To work with your own data create a folder and copy the data in the format described above. Run DATA_FOLDER=your_data_folder python preprocessing.py
to preprocess your data.
You can then run any of the algorithms with DATA_FOLDER=your_data_folder python algorithm.py
- content_based.py: Embeds articles with tf-idf, creates user-vectors by averaging over the articles. Creates a ranked
list of recommendations by cos-similarity. To use your own embedding use
content_predict_custom_embedding
- idea1.py: Embeds the article with a pretrained bert embedding. Embeds the users as the average of the article vectors
the user read. Trains a neural network with pairwise loss
and creates predictions. (you can use your own embedding as well). For the decription of all the parameters look at
chapter
Parameters for Idea1
- popularity_random: Predicts simply the most popular articles. Predicts random articles.

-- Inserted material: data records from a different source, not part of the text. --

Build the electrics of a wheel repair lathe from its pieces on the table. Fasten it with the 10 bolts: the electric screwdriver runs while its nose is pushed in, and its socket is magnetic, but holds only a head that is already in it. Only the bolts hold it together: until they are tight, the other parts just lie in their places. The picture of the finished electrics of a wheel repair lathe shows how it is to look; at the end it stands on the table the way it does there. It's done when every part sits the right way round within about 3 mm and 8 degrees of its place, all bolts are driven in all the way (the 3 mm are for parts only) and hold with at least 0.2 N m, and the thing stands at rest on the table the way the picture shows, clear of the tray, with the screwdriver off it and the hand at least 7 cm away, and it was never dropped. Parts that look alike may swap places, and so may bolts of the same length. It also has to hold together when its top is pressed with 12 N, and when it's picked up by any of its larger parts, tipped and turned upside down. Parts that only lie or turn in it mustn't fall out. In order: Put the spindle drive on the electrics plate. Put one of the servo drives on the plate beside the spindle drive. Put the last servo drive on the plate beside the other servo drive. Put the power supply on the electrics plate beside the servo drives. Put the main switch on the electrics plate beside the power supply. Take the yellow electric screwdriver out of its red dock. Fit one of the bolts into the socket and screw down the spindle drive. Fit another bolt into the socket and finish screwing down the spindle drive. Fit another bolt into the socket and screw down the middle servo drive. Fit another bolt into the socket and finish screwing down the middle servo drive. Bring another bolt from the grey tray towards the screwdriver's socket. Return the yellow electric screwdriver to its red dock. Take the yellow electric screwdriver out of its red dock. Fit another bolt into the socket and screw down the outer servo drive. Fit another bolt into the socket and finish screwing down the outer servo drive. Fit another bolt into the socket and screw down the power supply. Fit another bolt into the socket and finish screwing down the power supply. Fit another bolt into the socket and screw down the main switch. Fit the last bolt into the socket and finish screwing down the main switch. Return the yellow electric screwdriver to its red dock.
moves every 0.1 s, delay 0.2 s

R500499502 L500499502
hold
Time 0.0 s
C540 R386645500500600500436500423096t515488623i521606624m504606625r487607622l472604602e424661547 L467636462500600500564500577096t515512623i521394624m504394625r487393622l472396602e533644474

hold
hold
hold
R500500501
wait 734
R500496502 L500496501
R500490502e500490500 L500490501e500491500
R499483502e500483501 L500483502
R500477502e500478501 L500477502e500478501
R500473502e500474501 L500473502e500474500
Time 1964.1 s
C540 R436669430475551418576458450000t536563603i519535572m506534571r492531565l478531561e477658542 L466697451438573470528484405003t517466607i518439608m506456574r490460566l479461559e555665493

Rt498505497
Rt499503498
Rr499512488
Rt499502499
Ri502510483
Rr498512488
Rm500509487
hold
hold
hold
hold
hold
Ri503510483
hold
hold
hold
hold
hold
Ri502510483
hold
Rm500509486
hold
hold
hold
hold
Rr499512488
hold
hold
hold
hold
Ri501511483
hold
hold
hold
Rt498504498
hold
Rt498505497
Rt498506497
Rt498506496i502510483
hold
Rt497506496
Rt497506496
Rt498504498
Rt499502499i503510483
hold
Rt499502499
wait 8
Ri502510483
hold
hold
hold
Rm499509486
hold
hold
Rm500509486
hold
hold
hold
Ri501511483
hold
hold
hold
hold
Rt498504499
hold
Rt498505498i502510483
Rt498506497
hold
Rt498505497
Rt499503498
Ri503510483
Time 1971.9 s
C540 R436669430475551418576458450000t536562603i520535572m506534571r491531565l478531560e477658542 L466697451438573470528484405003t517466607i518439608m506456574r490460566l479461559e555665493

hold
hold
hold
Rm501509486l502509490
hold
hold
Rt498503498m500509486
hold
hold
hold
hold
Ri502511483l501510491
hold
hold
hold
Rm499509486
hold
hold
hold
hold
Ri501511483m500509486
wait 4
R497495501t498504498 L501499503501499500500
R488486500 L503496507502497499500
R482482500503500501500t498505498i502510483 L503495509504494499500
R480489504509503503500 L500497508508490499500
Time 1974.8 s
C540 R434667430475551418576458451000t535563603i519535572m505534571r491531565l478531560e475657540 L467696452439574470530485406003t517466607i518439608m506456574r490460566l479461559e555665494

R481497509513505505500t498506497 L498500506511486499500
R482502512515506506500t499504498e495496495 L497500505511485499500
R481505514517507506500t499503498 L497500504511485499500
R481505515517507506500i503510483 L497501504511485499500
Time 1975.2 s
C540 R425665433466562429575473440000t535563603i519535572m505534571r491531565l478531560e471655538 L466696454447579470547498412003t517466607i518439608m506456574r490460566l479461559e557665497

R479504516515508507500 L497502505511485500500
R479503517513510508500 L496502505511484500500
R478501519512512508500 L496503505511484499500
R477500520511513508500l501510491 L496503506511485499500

- mf_model: Uses ALS to embed the articles and users as latent vectors. Then predicts the top articles for each user based on the latent vectors.
- folder example_scripts:
- idea1_timewise_sampling.py is an example for the idea1 with timewise sampling instead of random sampling
- base_FL.py is an example for federated learning. Both users have the same data.
- idea2.py is an example, where the corresponding user and item vector are not concatenated from the beginning but rather have some individual layers before the vectors are concatenated.
Results from the evaluation are printed and saved in results/{evaluation_name}
Training history of the loss and metrics are in results/idea1_models/{model_name}
The flow through the system is as follows:
- formatted data: The preprocessing script transforms the data into horizontal format and generates a train, validation, test
split. It stores the new data in the folder given by
DATA_FOLDER
('processed' by default). The load_data from the preprocessing module will load the formatted train,test and validation data. We have two formats: vertical, where each user item pair is one row and horizontal, where we have one row per user containing the list of clicked items . - preprocessed/embedded data: Each individual algorithm processes the data and prepares it for training. For Idea1 this step embeds the users and articles into a vector representation and stores these lookup tables in the " processed"-folder.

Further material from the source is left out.